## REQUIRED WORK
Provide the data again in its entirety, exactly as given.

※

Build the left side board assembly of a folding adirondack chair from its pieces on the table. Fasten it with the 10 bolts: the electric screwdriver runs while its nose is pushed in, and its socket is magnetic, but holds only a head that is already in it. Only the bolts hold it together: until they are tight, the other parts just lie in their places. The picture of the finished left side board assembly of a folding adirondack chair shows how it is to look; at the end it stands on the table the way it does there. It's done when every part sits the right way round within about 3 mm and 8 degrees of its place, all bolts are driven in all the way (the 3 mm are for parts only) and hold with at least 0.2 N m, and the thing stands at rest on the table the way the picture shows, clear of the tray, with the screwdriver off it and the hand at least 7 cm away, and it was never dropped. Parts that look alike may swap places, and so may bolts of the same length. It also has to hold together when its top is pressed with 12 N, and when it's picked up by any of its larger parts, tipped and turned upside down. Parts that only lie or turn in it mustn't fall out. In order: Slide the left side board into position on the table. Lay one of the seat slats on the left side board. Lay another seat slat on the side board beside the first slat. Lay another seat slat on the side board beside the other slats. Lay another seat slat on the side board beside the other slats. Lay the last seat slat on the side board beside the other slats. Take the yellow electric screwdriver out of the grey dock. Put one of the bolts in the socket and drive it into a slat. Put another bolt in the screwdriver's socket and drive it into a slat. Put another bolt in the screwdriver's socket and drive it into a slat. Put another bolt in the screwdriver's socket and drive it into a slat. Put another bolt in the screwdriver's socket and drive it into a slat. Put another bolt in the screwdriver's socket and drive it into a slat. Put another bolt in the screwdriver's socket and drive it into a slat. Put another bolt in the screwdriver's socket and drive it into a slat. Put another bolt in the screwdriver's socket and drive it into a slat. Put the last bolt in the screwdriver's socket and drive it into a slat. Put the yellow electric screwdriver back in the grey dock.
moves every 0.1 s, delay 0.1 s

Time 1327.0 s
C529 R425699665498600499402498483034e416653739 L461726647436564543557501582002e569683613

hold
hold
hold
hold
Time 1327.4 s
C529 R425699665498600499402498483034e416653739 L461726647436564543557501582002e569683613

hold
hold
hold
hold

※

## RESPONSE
Build the left side board assembly of a folding adirondack chair from its pieces on the table. Fasten it with the 10 bolts: the electric screwdriver runs while its nose is pushed in, and its socket is magnetic, but holds only a head that is already in it. Only the bolts hold it together: until they are tight, the other parts just lie in their places. The picture of the finished left side board assembly of a folding adirondack chair shows how it is to look; at the end it stands on the table the way it does there. It's done when every part sits the right way round within about 3 mm and 8 degrees of its place, all bolts are driven in all the way (the 3 mm are for parts only) and hold with at least 0.2 N m, and the thing stands at rest on the table the way the picture shows, clear of the tray, with the screwdriver off it and the hand at least 7 cm away, and it was never dropped. Parts that look alike may swap places, and so may bolts of the same length. It also has to hold together when its top is pressed with 12 N, and when it's picked up by any of its larger parts, tipped and turned upside down. Parts that only lie or turn in it mustn't fall out. In order: Slide the left side board into position on the table. Lay one of the seat slats on the left side board. Lay another seat slat on the side board beside the first slat. Lay another seat slat on the side board beside the other slats. Lay another seat slat on the side board beside the other slats. Lay the last seat slat on the side board beside the other slats. Take the yellow electric screwdriver out of the grey dock. Put one of the bolts in the socket and drive it into a slat. Put another bolt in the screwdriver's socket and drive it into a slat. Put another bolt in the screwdriver's socket and drive it into a slat. Put another bolt in the screwdriver's socket and drive it into a slat. Put another bolt in the screwdriver's socket and drive it into a slat. Put another bolt in the screwdriver's socket and drive it into a slat. Put another bolt in the screwdriver's socket and drive it into a slat. Put another bolt in the screwdriver's socket and drive it into a slat. Put another bolt in the screwdriver's socket and drive it into a slat. Put the last bolt in the screwdriver's socket and drive it into a slat. Put the yellow electric screwdriver back in the grey dock.
moves every 0.1 s, delay 0.1 s

Time 1327.0 s
C529 R425699665498600499402498483034e416653739 L461726647436564543557501582002e569683613

hold
hold
hold
hold
Time 1327.4 s
C529 R425699665498600499402498483034e416653739 L461726647436564543557501582002e569683613

hold
hold
hold
hold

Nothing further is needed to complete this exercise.